What we know about the fatal police beating of Tyre Nichols
Five former Memphis Police Department officers charged with second-degree murder and other crimes over the death of Tyre Nichols, a 29-year-old Black man who died days after he was beaten by officers during a traffic stop in January, pleaded not guilty to the charges on Feb. 17.
The latest: Former officers Tadarrius Bean, Demetrius Haley, Emmitt Martin III, Desmond Mills, Jr. and Justin Smith also pleaded not guilty to charges of aggravated assault, aggravated kidnapping, official misconduct and official oppression in during an arraignment hearing at Shelby County Criminal Court.
- They are among a total of seven officers involved in the traffic stop who were later relieved of duty by the Memphis Police Department and among six who were officially fired.
- All of the prior closed and pending cases involving the five officers are being reviewed for misconduct, the Shelby County District Attorney's Office announced on Feb. 9.
- Memphis police officials have accused Demetrius Haley of allegedly taking photos of himself standing in front of Nichols after he was beaten. Haley admitted that he "shared the photo in a text message" with five people, according to state records.
Catch up quick: Nichols, a father who enjoyed skateboarding and photography, was pulled over by members of a specialized police unit just blocks away from his home on Jan. 7.
- The police department said in its initial Jan. 8 release on Nichols' arrest that he was stopped was for "reckless driving" and was taken to the hospital "in critical condition" after two confrontations with officers.
- Attorneys hired by Nichols' family said Tyre died days later on Jan. 10 and that footage from the stop would show him being subjected to “unadulterated, unabashed, nonstop beating” by police officers for three minutes.
- The department has said its investigation into Nichols' death is ongoing and additional charges and personnel actions may be coming.
The city of Memphis publicly released footage of the traffic stop on Jan. 28.
- In the footage, which includes graphic, violent content and depicts two separate encounters between the police and Nichols, at least five officers are seen either kicking and punching Nichols at the corner of a residential street, as well as hitting him with what appears to be a baton and forcing him to the ground.
- After the assault, which lasted at least three minutes, two officers dragged Nichols to the side of a police car, where he was left without medical attention for around 20 minutes.
- Throughout the footage of the assault and the initial traffic stop, Nichols did not appear to have physically assaulted any of the officers and is repeatedly heard saying "alright" and "okay" as multiple officers restrain him.
The big picture: The department disbanded the specialized police unit involved in the beating of Nichols on Jan. 28.
- The unit, called SCORPION — which stands for Street Crimes Operation to Restore Peace in Our Neighborhoods — was a 40-person team created in 2021 to help curb rising crime rates in the city.

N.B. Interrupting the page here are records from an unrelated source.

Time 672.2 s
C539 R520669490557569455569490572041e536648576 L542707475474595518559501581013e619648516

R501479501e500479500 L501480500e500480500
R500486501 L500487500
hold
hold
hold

- Preston Hemphill was the sixth officer fired over Nichols' death because of his involvement in the initial traffic stop, during which he fired a taser gun. His actions are still under investigation, though no charges have been made against him.
- A 22-year-old Memphis man has accused the five officers who face charges of assaulting him days before they beat Nichols during the traffic stop.
- The Department of Justice and the FBI Memphis Field Office are investigating whether Nichols' civil rights were violated.
- The Justice Department is also reviewing the entire Memphis Police Department at the request of the city government. The International Association of Chiefs of Police will be part of the review.
The Memphis Fire Department said in a statement on Jan. 30 that it fired two of its EMTs and a lieutenant following an internal investigation into their medical response to Nichols after the beating.
- It found that the EMTs, Robert Long and JaMicheal Sandridge, and the lieutenant, Michelle Whitaker, "violated numerous" departmental policies and protocols.
The police beating of Nichols prompted shock, sadness and outrage from the public and state and national elected officials and community members, with President Biden calling it "yet another painful reminder of the profound fear and trauma, the pain, and the exhaustion that Black and Brown Americans experience every single day."
It is still unknown why officers originally pulled Nichols over and why members of the specialized police unit were involved. The total number of officers involved is also unclear, as is how many are currently under investigation.
- Memphis Police Chief Cerelyn Davis said the cameras did not record any evidence of probable cause for the traffic stop, though she stressed that that did not mean none existed.
- An official cause of death for Nichols has not been issued by the Shelby County medical examiner's office, but an independent autopsy performed by a forensic pathologist hired by his family found that "Tyre suffered extensive bleeding caused by a severe beating," according to the family's attorneys.
Editor's note: This story has been updated with additional reporting and developments.